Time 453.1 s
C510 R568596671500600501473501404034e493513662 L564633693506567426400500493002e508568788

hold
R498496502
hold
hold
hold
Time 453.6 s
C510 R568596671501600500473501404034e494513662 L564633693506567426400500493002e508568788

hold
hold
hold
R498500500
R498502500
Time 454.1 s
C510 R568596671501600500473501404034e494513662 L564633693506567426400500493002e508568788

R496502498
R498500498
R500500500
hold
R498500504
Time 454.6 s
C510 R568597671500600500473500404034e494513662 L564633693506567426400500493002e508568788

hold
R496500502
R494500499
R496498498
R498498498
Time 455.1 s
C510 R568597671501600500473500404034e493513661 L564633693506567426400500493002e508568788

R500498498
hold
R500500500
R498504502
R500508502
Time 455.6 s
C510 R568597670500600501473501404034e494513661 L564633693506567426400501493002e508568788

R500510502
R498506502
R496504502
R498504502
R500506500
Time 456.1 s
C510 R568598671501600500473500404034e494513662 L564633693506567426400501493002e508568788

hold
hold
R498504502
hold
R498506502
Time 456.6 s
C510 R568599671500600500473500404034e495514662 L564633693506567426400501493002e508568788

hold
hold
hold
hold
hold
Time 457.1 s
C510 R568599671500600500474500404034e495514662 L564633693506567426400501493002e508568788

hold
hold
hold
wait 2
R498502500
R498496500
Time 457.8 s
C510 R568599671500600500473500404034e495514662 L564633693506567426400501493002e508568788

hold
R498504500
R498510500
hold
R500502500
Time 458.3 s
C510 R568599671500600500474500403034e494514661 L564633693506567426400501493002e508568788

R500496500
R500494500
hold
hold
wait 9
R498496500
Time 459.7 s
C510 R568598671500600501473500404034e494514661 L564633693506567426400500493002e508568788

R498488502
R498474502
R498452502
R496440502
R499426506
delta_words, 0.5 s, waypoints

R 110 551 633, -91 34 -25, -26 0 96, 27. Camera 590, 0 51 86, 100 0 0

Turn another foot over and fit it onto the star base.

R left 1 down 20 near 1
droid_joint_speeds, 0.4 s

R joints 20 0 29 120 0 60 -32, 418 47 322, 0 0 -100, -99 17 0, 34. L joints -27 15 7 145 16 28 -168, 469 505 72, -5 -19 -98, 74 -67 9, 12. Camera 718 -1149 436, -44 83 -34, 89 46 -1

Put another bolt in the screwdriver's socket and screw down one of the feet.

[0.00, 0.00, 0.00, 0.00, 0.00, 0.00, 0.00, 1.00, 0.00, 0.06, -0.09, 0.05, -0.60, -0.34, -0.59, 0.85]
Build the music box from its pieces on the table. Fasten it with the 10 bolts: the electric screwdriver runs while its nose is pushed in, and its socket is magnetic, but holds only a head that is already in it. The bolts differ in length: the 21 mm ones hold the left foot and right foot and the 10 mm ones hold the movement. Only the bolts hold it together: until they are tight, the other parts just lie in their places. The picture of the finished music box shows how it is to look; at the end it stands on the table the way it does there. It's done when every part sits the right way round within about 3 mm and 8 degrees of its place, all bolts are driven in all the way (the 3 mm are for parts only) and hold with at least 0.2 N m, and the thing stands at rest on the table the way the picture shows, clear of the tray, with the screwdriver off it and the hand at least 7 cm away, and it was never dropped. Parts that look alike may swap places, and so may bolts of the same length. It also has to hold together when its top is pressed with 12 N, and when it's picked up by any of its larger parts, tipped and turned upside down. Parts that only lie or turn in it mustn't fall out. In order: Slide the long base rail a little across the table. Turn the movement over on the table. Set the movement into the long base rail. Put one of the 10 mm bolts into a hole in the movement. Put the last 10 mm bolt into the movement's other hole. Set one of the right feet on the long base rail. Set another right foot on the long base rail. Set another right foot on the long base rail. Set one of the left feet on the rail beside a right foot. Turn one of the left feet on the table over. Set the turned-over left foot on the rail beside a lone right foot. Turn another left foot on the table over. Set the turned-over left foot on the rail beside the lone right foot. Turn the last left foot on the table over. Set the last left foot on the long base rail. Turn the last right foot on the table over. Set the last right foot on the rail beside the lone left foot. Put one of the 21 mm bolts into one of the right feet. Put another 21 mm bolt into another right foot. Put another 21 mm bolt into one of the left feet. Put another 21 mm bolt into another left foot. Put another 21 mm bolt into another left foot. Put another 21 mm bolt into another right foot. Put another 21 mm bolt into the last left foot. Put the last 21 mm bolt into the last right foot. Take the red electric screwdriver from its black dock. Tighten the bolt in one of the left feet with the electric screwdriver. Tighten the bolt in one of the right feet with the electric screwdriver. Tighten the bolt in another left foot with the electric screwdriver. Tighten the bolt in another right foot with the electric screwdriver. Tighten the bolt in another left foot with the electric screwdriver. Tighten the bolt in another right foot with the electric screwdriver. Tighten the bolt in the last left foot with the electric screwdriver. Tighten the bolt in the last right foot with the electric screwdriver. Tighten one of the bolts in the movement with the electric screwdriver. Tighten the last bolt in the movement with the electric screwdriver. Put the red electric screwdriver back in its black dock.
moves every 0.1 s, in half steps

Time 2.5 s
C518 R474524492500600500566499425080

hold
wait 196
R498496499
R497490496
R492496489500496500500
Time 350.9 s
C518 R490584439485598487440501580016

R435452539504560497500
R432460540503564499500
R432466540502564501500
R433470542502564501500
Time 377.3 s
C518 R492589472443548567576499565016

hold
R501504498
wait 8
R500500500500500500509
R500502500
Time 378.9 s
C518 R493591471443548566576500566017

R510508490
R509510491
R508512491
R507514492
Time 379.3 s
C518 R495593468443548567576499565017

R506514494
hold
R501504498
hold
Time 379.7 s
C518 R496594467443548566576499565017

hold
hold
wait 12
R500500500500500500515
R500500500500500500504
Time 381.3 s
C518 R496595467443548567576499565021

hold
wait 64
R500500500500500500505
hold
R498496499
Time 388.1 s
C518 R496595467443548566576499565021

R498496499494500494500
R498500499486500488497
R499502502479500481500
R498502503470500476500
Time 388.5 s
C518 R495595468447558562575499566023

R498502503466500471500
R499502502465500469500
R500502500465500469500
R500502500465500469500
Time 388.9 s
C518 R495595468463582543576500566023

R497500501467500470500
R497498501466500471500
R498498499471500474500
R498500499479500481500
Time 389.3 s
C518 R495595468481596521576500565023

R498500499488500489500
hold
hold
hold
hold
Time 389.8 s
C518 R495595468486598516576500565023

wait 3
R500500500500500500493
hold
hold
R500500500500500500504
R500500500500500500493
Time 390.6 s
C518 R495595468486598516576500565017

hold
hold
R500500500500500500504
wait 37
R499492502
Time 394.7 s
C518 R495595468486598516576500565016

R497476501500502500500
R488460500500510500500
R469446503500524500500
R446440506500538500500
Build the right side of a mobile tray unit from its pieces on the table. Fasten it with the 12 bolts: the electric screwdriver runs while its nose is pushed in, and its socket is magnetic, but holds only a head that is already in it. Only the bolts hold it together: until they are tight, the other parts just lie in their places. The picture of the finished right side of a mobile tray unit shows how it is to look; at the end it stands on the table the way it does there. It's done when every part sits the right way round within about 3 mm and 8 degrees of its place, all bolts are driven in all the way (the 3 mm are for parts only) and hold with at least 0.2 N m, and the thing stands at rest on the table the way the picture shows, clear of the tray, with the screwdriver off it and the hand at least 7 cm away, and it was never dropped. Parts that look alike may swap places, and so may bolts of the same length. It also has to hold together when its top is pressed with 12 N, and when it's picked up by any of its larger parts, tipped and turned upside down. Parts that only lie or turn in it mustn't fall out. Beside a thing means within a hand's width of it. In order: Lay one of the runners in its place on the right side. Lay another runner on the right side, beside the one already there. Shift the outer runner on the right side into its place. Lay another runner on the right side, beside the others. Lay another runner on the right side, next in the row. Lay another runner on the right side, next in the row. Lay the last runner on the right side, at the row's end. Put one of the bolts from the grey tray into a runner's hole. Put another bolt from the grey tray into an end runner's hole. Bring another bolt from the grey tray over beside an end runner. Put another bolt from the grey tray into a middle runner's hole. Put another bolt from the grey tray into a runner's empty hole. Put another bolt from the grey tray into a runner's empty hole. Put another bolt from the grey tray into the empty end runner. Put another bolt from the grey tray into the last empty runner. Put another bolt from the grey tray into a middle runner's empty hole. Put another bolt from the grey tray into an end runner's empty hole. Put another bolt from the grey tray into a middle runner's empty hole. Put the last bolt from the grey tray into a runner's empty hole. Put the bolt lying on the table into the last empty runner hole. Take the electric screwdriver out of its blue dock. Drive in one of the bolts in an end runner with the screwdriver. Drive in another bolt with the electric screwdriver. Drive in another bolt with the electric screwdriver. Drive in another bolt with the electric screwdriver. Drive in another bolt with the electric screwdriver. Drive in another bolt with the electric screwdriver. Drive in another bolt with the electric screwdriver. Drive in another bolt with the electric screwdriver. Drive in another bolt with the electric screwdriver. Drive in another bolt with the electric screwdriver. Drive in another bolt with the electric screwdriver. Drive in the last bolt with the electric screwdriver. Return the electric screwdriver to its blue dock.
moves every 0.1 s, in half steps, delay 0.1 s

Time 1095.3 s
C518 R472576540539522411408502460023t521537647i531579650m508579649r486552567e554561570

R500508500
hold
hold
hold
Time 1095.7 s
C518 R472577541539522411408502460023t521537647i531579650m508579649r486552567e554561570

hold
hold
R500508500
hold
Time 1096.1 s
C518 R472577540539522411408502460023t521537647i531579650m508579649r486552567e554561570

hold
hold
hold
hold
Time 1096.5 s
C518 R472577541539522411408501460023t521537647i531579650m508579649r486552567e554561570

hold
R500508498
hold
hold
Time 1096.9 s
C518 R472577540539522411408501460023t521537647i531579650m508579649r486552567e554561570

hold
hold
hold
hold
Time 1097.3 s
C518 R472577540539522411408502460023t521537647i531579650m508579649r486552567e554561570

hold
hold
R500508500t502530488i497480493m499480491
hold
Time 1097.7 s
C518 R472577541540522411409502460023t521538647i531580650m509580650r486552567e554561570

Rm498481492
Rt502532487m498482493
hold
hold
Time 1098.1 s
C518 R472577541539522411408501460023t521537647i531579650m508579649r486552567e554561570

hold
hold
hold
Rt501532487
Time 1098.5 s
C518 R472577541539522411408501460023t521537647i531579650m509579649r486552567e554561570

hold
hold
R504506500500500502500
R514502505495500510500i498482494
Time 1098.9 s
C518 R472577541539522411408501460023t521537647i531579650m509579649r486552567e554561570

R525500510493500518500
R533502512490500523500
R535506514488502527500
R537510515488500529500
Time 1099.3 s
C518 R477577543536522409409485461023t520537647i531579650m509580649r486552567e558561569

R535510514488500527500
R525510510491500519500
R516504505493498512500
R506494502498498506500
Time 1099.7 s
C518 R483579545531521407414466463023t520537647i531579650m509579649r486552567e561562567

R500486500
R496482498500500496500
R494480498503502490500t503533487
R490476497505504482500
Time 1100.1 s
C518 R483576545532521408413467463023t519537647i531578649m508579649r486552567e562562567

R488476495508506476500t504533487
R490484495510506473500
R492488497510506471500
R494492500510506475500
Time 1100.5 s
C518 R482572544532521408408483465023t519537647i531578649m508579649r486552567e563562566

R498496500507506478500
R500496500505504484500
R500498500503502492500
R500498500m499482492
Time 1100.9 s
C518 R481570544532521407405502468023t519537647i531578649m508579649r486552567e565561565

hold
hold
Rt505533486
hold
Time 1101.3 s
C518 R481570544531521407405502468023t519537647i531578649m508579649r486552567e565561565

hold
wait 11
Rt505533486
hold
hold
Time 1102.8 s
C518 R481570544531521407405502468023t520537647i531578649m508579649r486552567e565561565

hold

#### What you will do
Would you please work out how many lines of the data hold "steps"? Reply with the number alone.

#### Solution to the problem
2